Abebe was brought to Australia by people smugglers, priming her with stories to “assist” her refugee claim. All of those involved in her asylum process were men.

I represented Abebe after she’d lost in the High Court. The case was significant because it challenged the first part eight of the Migration Act. The central issue was whether the Australian Constitution permits a legislative regime that operates to constrain, in part, the Federal Court’s power to review the legality of the administrative action by a Commonwealth officer.

The case brought home the importance of cultural competence – understanding that a client may see the world differently. It’s a lesson that resonates for me in dealing with people from any form of diversity, whether it’s a different religious or cultural background, a disability or a person with a child.

In Abebe’s case, a narrow majority (4:3) upheld the legislation. The effect was to confirm the Migration Act prevented the Federal Court from correcting fundamental errors involving breach of procedural fairness, relevance and unreasonableness.
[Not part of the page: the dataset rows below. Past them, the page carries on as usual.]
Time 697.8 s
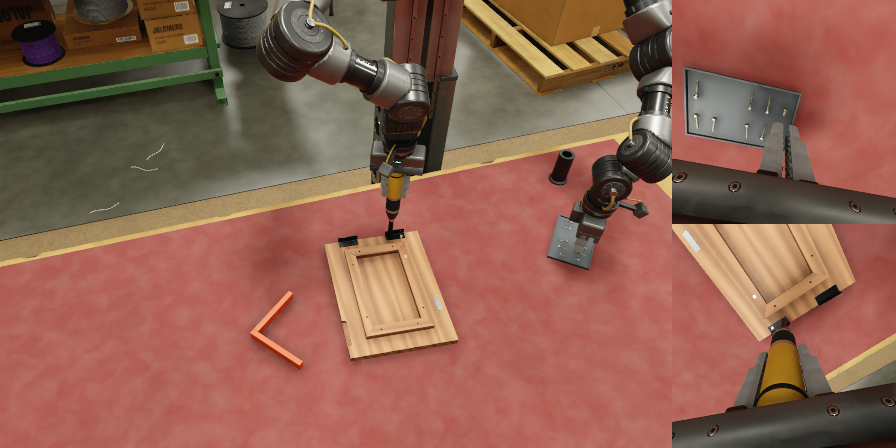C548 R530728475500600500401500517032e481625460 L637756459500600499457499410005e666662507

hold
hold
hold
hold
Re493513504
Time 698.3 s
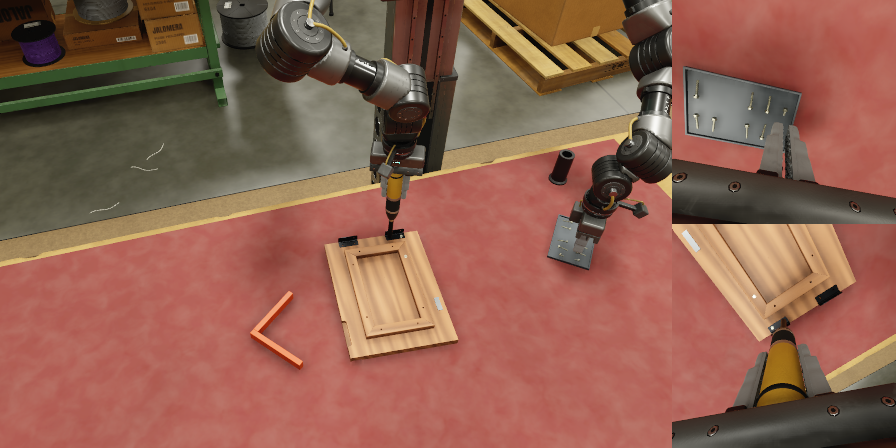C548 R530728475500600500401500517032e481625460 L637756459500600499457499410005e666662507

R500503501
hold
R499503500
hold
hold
Migrants complaining of jurisdictional error on these broad grounds could only seek judicial review in the High Court. It led to a massive backlog of cases. This meant issuing in the High Court allowed migrant applications to stay in Australia for many years while they waited for their case to be heard. It also meant individuals could languish in immigration detention for years.
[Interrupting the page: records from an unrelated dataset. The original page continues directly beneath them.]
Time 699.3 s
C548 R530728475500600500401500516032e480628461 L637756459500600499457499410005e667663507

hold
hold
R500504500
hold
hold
The problem was, Abebe had changed her story so often nobody knew what to believe. In the High Court, Justice Michael Kirby was the only judge to acknowledge genuine refugees frequently tell lies. In Abebe’s case, the truth was so excruciatingly personal and culturally unacceptable, it made it hard for her to open up.

Two students who are now law professors, Ben Saul and Jane McAdam, helped me assemble a 70-plus page submission to then-Minister Phillip Ruddock. He rejected all our submissions but granted Ms Abebe a visa anyway.

The case brought home the importance of cultural competence – understanding that a client may see the world differently. It’s a lesson that resonates for me in dealing with people from any form of diversity, whether it’s a different religious or cultural background, a disability or a person with a child.

Yes, gender matters. If you’re not the right lawyer to get the story, get another lawyer.

Years later, I took a taxi from Melbourne airport to visit my mother. The driver was a chatty Ethiopian man. I asked him whether he knew Ms Abebe. He told me she had settled well into life in Australia. Even more remarkably, after years in an Ethiopian prison, her husband had been released and she was able to sponsor him to join her in Australia.